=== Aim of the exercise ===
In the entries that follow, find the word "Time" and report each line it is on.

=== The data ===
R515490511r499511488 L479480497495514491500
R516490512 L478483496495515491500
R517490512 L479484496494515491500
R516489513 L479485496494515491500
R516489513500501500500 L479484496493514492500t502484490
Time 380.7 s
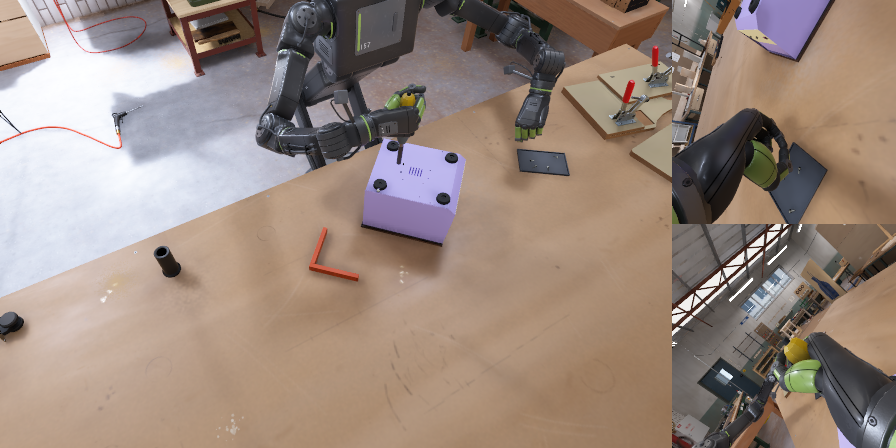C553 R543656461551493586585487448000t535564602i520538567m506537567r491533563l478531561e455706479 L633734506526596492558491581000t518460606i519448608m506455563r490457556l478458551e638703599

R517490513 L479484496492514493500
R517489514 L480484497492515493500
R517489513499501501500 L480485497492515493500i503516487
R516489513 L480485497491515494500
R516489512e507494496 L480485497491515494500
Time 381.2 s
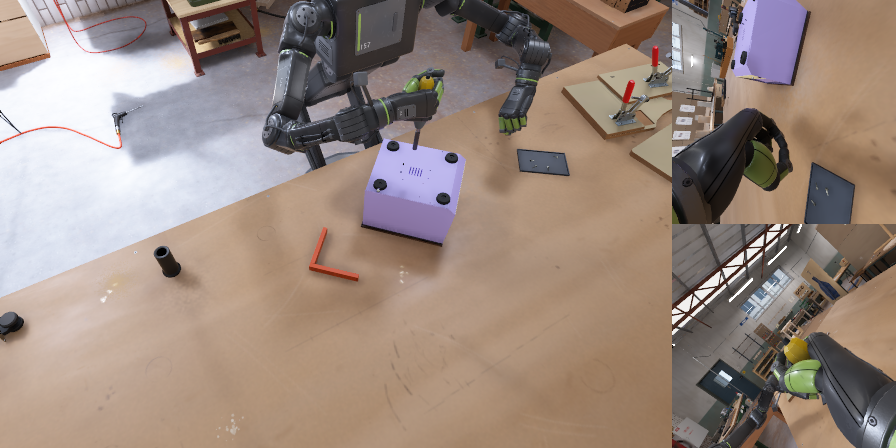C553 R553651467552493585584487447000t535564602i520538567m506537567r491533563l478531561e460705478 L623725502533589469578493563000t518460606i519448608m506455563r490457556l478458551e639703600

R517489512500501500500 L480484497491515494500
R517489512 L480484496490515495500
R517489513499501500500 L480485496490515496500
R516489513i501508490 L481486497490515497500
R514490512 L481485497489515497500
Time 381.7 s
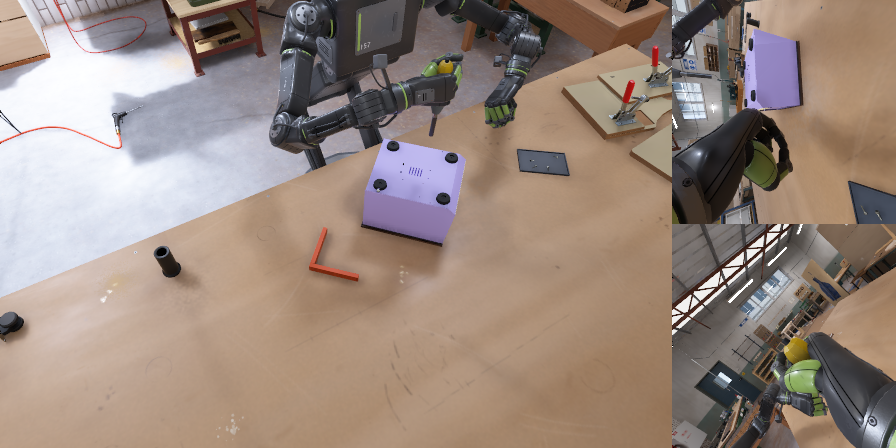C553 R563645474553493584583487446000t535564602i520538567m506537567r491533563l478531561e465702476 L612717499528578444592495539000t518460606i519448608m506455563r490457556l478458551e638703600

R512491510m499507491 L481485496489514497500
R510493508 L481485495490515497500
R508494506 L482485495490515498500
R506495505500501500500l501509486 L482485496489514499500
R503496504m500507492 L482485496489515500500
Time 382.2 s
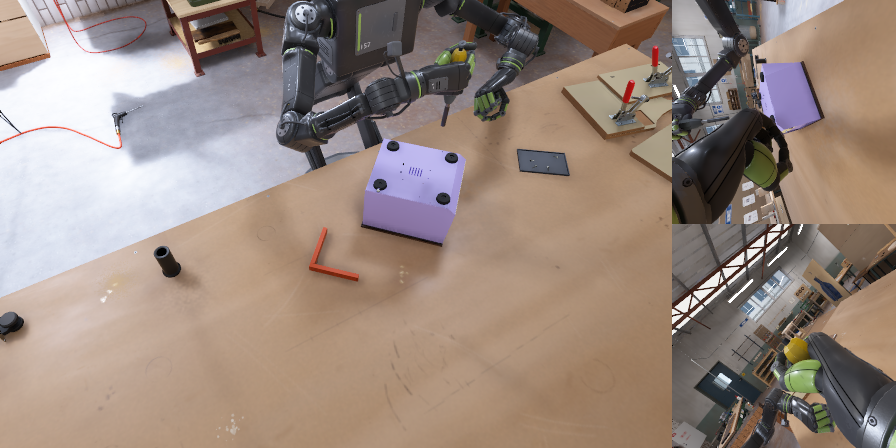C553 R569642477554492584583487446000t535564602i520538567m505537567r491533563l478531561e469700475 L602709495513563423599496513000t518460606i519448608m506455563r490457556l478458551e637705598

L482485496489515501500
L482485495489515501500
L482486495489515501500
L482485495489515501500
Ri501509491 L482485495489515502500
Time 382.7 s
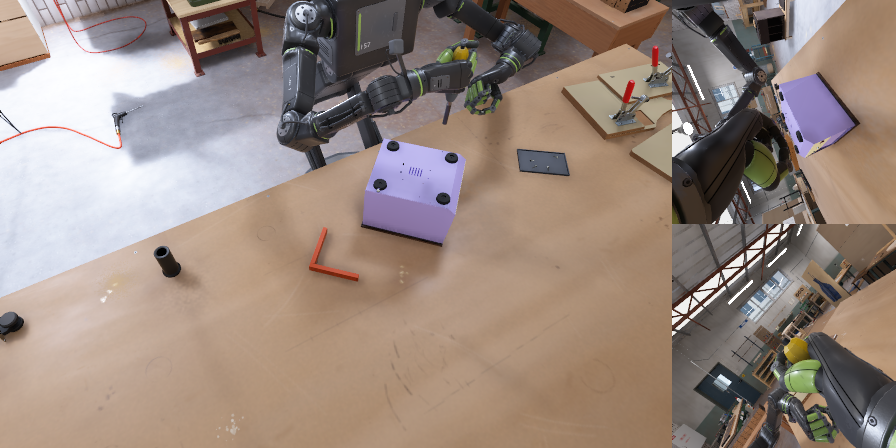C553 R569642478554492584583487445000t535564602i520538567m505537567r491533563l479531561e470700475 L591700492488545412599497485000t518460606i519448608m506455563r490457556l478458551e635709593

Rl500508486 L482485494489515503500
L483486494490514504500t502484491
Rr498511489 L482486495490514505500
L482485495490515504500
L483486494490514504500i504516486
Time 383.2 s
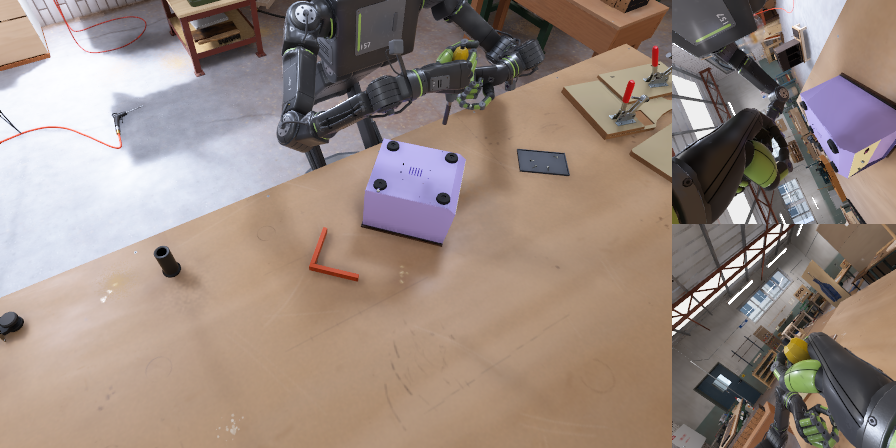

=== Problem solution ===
Time 380.7 s
Time 381.2 s
Time 381.7 s
Time 382.2 s
Time 382.7 s
Time 383.2 s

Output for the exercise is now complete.